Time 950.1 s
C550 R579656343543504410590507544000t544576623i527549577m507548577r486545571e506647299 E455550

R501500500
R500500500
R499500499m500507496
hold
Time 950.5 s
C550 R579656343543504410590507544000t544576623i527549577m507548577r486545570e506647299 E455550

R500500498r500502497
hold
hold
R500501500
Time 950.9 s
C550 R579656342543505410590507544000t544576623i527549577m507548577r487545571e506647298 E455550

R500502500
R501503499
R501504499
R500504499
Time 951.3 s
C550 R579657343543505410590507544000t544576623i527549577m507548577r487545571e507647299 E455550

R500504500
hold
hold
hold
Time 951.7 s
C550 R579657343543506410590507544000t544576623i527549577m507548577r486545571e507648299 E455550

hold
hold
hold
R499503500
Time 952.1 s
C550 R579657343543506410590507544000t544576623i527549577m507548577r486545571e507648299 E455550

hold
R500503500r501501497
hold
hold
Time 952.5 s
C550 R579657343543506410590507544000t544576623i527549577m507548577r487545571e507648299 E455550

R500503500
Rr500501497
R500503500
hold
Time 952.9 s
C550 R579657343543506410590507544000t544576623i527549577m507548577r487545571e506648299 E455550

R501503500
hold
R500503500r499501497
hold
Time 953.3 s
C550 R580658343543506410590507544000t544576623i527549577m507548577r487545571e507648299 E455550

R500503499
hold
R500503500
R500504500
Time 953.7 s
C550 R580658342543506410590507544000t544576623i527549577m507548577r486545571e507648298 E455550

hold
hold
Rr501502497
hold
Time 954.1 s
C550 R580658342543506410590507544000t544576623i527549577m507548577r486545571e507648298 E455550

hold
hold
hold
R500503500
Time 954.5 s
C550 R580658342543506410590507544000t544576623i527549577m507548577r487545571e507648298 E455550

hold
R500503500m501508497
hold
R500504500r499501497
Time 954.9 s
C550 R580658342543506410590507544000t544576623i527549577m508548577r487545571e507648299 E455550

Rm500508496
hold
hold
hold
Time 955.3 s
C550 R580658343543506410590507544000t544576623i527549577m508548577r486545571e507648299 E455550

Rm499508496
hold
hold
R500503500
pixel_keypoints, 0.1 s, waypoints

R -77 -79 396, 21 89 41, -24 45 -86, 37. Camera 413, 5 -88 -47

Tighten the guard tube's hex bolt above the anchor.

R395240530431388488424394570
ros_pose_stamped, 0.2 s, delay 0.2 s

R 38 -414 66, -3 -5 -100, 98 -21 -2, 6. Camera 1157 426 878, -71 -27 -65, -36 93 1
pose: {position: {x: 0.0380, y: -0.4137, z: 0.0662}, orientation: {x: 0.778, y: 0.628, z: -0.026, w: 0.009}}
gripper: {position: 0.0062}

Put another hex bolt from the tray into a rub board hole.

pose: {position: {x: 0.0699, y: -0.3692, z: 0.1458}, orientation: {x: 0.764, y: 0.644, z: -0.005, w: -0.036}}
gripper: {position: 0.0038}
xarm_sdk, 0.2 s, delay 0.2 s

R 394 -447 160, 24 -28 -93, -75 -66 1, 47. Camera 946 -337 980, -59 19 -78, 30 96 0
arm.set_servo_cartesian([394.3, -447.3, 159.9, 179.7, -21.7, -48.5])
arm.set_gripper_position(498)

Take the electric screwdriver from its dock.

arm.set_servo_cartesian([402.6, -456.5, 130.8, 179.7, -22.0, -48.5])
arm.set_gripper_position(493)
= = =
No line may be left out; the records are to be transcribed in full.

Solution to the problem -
Time 950.1 s
C550 R579656343543504410590507544000t544576623i527549577m507548577r486545571e506647299 E455550

R501500500
R500500500
R499500499m500507496
hold
Time 950.5 s
C550 R579656343543504410590507544000t544576623i527549577m507548577r486545570e506647299 E455550

R500500498r500502497
hold
hold
R500501500
Time 950.9 s
C550 R579656342543505410590507544000t544576623i527549577m507548577r487545571e506647298 E455550

R500502500
R501503499
R501504499
R500504499
Time 951.3 s
C550 R579657343543505410590507544000t544576623i527549577m507548577r487545571e507647299 E455550

R500504500
hold
hold
hold
Time 951.7 s
C550 R579657343543506410590507544000t544576623i527549577m507548577r486545571e507648299 E455550

hold
hold
hold
R499503500
Time 952.1 s
C550 R579657343543506410590507544000t544576623i527549577m507548577r486545571e507648299 E455550

hold
R500503500r501501497
hold
hold
Time 952.5 s
C550 R579657343543506410590507544000t544576623i527549577m507548577r487545571e507648299 E455550

R500503500
Rr500501497
R500503500
hold
Time 952.9 s
C550 R579657343543506410590507544000t544576623i527549577m507548577r487545571e506648299 E455550

R501503500
hold
R500503500r499501497
hold
Time 953.3 s
C550 R580658343543506410590507544000t544576623i527549577m507548577r487545571e507648299 E455550

R500503499
hold
R500503500
R500504500
Time 953.7 s
C550 R580658342543506410590507544000t544576623i527549577m507548577r486545571e507648298 E455550

hold
hold
Rr501502497
hold
Time 954.1 s
C550 R580658342543506410590507544000t544576623i527549577m507548577r486545571e507648298 E455550

hold
hold
hold
R500503500
Time 954.5 s
C550 R580658342543506410590507544000t544576623i527549577m507548577r487545571e507648298 E455550

hold
R500503500m501508497
hold
R500504500r499501497
Time 954.9 s
C550 R580658342543506410590507544000t544576623i527549577m508548577r487545571e507648299 E455550

Rm500508496
hold
hold
hold
Time 955.3 s
C550 R580658343543506410590507544000t544576623i527549577m508548577r486545571e507648299 E455550

Rm499508496
hold
hold
R500503500
pixel_keypoints, 0.1 s, waypoints

R -77 -79 396, 21 89 41, -24 45 -86, 37. Camera 413, 5 -88 -47

Tighten the guard tube's hex bolt above the anchor.

R395240530431388488424394570
ros_pose_stamped, 0.2 s, delay 0.2 s

R 38 -414 66, -3 -5 -100, 98 -21 -2, 6. Camera 1157 426 878, -71 -27 -65, -36 93 1
pose: {position: {x: 0.0380, y: -0.4137, z: 0.0662}, orientation: {x: 0.778, y: 0.628, z: -0.026, w: 0.009}}
gripper: {position: 0.0062}

Put another hex bolt from the tray into a rub board hole.

pose: {position: {x: 0.0699, y: -0.3692, z: 0.1458}, orientation: {x: 0.764, y: 0.644, z: -0.005, w: -0.036}}
gripper: {position: 0.0038}
xarm_sdk, 0.2 s, delay 0.2 s

R 394 -447 160, 24 -28 -93, -75 -66 1, 47. Camera 946 -337 980, -59 19 -78, 30 96 0
arm.set_servo_cartesian([394.3, -447.3, 159.9, 179.7, -21.7, -48.5])
arm.set_gripper_position(498)

Take the electric screwdriver from its dock.

arm.set_servo_cartesian([402.6, -456.5, 130.8, 179.7, -22.0, -48.5])
arm.set_gripper_position(493)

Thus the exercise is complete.